I'm with Buckshot, I don't have anything that will throw charges that accurately anyway so I weight them all./beagle
felix
04-06-2005, 08:27 PM
Joe, powder moisture makes a difference in volume measurements, not the energy content. Remembering the "click" graduation on a good measure is the volume measurement of that powder in energy terms, and is the amount to use. In other words, constant volume, not weight, decides the load to use. ... felix
StarMetal
04-06-2005, 08:42 PM
Felix
Yup...but everyone still weighs to set that volume. If I don't change the lot of powder I'm using or change the setting on my measure, I don't. My Belding & Mull throws charges that good, the reason I've never bought another measure, like a Redding I've been eyeing up, but then said heck, this thing works great. Was just wanting a new toy to fool with.
Joe
joeb33050
04-07-2005, 06:37 AM
Joe, powder moisture makes a difference in volume measurements, not the energy content. Remembering the "click" graduation on a good measure is the volume measurement of that powder in energy terms, and is the amount to use. In other words, constant volume, not weight, decides the load to use. ... felix
There's been a discussion of this on one or more of the BP forums, what I understand is that VOLUME rather than WEIGHT of powder must be kept constant for best accuracy. I think the underlying theory is that the DENSITY (weight/volume) of powder may vary as moisture content varies. A quart of powder may weigh 14 ounces to 16 ounces as the moisture content increases. But that quart has the same energy in it, no matter the weight, cause the added moisture that increases the weight doesn't add to the energy. This seems to be theoretical, does anybody have any objective evidence to confirm this theory?

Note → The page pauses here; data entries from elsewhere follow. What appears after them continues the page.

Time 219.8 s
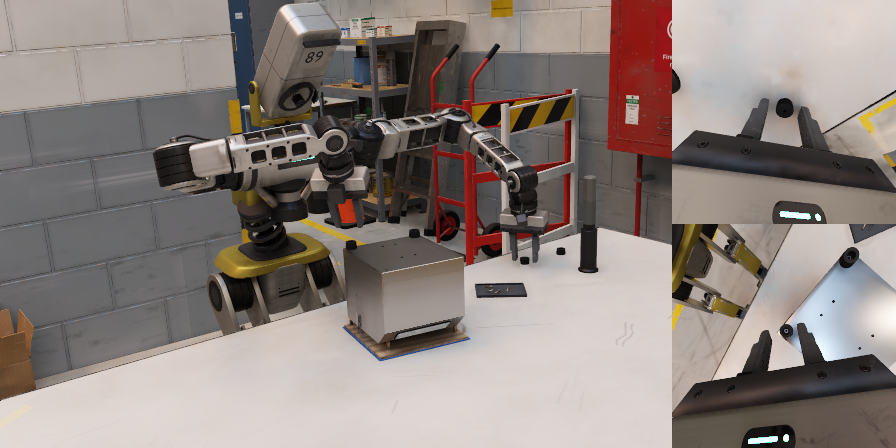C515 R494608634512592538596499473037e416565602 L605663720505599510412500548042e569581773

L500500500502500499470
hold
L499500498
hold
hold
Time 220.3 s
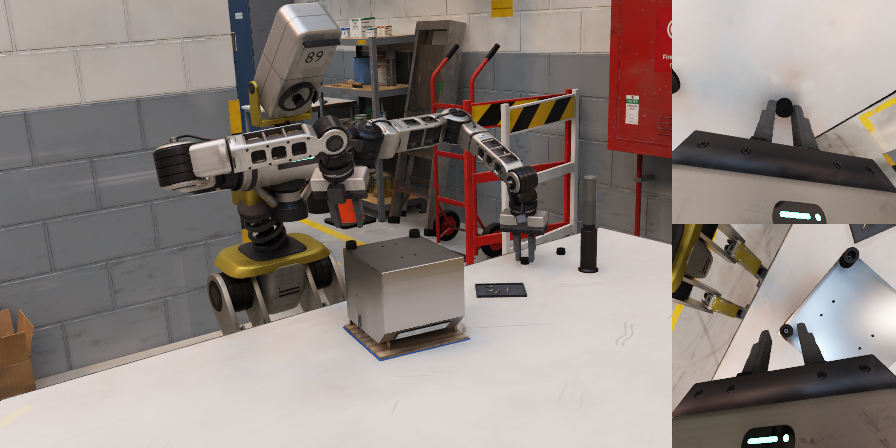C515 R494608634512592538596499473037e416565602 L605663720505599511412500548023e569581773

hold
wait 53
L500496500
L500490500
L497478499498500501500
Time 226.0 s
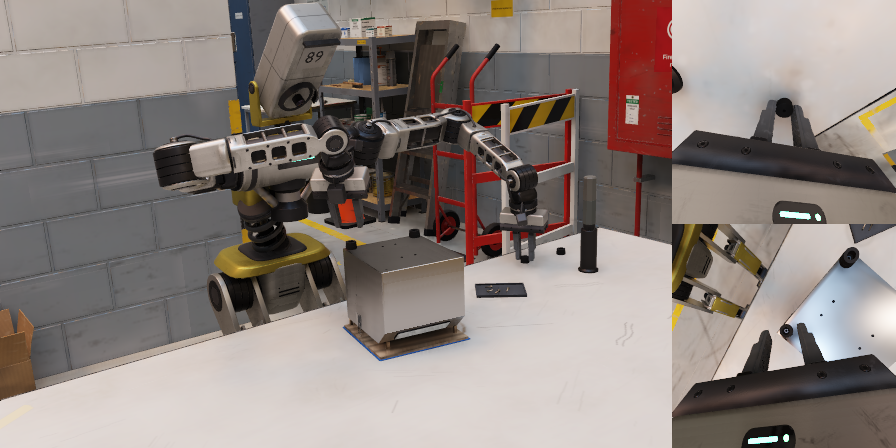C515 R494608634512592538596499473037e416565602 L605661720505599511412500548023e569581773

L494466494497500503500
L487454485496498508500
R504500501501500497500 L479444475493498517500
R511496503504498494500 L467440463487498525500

joe b. in south Florida, with a part-full powder measure open to the high humidity for 4-5 hours each Wednesday
felix
04-07-2005, 09:03 AM
Joe B, your analysis is correct. The name of powder control is density, in its formulation, lying in the case, etc., just about everywhere. ... felix
fourarmed
04-07-2005, 10:01 AM
I bought a new can of H-110 once, and noted that it weighed a bit less than the same thrown volume from my old 8 pounder, which was getting low.
Out of curiosity, I poured a 4" line of each and lit them where they came together. They appeared to burn identically, but there was considerably more ash remaining where the old lot had burned. I thought about this a while, shrugged, and poured them together. I could see no difference in the performance of the loads.